We can never be confident that any study of a psychological intervention
ever worked.

We have to accept that none of these interventions will ever meet an
objective
standard of empirical support.

Constipation trumps all.

*******************
Jim - a couple of observations.

1.  Mike W. appears to leap from side effects ("constipation") being inevitable 
and detectable in drug studies to "any study of a psychological intervention" 
without recognizing that the notion of "side effects" would be irrelevant to 
many forms of psychological intervention.  For such non-drug interventions, it 
would seem to me that he would have to argue that participants can always 
distinguish whether they are in the treatment group or the control group, no 
matter what the form of the control group.  But wouldn't some sorts of Control 
(e.g., talking therapies) be difficult to identify as neutral for all but 
knowledgeable clients familiar with effective psychotherapies?  After all, 
there are therapists who are convinced that certain ineffectual therapies work, 
so why wouldn't participants think the same?

2.  Looking just at the participant side of things, Mike W.'s model would seem 
to require a sort of double placebo effect.  That is, there is a placebo effect 
when given an inert pill that has no side effects, but this effect is enhanced 
when the placebo has side effects noticeable by the patient.  This would appear 
to lead to the prediction that pills with greater side effects will be more 
effective than those without.  Is there any evidence for this position?

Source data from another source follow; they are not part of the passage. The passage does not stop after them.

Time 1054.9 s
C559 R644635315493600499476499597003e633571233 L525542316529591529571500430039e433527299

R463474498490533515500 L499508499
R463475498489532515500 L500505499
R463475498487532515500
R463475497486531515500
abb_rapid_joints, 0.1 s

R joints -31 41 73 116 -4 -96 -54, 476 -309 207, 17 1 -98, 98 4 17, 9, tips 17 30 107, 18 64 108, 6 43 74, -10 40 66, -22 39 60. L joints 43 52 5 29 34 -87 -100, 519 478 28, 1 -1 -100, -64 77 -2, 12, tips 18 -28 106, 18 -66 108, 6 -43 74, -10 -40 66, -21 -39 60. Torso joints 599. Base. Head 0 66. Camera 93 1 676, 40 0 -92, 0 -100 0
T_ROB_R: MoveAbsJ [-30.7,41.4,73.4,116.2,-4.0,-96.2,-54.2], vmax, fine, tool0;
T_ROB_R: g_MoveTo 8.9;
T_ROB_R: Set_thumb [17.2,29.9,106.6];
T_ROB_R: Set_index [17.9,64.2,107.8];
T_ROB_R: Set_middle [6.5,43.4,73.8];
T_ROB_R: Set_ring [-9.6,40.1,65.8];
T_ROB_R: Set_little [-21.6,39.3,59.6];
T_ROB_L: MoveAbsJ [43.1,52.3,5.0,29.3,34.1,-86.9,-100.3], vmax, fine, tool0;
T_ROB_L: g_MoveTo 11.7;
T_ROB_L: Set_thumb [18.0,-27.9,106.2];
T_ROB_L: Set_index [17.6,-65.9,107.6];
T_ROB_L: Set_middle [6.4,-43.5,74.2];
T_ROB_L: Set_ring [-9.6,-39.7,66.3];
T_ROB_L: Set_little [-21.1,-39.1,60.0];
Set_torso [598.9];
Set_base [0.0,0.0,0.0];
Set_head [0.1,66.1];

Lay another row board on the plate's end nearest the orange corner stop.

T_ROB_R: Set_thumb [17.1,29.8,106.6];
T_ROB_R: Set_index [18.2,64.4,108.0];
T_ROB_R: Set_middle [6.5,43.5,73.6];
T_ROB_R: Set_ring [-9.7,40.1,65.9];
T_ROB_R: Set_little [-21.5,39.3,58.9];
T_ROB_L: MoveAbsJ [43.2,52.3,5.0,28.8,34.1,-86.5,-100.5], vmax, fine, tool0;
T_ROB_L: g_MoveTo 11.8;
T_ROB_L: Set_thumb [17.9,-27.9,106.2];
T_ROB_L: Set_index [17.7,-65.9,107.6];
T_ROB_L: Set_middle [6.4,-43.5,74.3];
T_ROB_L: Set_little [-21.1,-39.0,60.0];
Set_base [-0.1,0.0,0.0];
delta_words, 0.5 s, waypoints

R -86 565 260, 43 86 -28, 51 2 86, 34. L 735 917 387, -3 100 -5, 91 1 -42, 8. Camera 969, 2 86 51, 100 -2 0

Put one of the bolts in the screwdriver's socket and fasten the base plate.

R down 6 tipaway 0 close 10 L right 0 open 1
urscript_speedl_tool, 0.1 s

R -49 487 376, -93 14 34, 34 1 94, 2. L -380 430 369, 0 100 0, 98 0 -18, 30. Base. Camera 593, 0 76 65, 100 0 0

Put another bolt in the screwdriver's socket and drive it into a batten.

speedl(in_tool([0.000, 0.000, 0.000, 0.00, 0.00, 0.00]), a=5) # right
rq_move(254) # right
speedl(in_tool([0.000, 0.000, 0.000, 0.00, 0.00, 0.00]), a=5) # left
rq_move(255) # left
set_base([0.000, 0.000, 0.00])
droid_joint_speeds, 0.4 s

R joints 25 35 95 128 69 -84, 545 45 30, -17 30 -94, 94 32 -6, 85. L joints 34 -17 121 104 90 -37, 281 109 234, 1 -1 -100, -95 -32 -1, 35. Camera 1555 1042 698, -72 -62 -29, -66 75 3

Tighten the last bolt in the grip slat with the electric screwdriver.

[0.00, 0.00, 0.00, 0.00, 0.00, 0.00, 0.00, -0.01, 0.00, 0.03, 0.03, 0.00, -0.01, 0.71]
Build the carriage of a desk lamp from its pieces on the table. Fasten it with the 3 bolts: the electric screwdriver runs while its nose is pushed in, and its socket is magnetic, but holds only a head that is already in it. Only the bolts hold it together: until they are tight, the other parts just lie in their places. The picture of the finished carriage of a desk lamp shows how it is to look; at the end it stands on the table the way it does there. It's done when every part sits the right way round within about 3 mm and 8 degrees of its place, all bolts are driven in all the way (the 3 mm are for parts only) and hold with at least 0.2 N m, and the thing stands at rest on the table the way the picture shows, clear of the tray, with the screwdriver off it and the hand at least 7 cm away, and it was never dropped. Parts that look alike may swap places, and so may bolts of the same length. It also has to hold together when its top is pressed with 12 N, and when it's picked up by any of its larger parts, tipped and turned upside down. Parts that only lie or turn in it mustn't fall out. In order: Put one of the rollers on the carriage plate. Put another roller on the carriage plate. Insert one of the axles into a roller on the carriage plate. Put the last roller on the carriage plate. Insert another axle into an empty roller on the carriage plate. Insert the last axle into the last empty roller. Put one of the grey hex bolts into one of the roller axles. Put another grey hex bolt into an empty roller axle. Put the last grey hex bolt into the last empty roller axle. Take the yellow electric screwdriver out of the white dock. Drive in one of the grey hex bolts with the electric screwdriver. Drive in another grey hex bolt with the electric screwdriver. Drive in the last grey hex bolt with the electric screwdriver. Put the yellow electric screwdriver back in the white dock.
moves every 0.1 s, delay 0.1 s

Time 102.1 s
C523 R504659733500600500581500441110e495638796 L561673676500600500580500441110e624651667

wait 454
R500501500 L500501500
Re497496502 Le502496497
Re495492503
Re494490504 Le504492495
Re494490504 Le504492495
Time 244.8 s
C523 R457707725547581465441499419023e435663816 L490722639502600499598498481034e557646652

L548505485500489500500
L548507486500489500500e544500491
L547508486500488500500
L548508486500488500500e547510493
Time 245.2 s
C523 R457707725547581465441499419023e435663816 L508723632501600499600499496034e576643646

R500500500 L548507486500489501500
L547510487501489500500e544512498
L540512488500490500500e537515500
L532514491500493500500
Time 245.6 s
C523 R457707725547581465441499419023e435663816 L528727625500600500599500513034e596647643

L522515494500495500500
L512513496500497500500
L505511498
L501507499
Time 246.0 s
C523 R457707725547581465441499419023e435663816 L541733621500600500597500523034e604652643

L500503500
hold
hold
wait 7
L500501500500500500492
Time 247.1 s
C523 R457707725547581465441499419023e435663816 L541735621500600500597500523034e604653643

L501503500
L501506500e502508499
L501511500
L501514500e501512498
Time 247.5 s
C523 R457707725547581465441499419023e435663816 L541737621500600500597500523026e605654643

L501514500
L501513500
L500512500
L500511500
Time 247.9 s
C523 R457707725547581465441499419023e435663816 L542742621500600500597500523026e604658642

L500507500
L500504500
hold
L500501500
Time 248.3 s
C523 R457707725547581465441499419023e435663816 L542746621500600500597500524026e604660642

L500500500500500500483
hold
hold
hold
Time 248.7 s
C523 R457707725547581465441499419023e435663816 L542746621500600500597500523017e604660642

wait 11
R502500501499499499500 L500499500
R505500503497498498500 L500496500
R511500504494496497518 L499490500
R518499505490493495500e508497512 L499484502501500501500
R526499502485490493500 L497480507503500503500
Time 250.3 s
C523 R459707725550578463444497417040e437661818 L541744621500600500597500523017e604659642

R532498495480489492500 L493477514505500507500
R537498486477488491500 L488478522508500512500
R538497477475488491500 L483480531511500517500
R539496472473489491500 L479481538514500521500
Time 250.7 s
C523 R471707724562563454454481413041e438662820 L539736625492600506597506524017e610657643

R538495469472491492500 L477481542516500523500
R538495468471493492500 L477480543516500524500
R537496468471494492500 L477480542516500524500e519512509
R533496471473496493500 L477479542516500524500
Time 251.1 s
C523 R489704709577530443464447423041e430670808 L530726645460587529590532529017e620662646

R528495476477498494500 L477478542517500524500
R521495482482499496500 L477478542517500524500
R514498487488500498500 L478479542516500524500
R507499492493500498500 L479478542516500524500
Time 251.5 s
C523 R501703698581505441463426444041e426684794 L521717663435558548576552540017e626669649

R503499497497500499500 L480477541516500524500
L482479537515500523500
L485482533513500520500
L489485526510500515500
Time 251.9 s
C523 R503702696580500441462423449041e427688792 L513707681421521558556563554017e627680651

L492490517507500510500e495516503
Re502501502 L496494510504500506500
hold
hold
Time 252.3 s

3.  On the criterion side, not all outcomes are subjective in nature are they?  
What is known, for example, about suicide rates for people with depression who 
are treated versus not treated in various ways?  And are there not objective 
criteria for diverse disorders, such as social anxieties or various phobias?  I 
mean the person either approaches and touches a spider or not after treatment, 
right?  And someone with anger management and aggression tendencies either gets 
into fights or not. ...

4.  It is not obvious to me that the problems Mike W. identifies are in fact 
insurmountable (at least in theory).  Could not, for example, a placebo be 
created that itself produced noticeable side effects, but without the active 
ingrediant in the treatment drug?  Or, is it not possible to determine whether 
participants, observers, or whoever guessed what condition participants were in 
and see if this contributed to the outcome measures?  The latter approach would 
apply to both medication and psychological interventions.

5. Science is full of examples of things that people said were impossible to 
do.  And certainly if we were able to inquire of people even a few centuries 
ago about today's scientific knowledge, I would fully expect them to be 
astounded and say "that's impossible to know."  Suggests to me that history is 
not supportive of the pessimistic "it can't be done" position Mike W. endorses.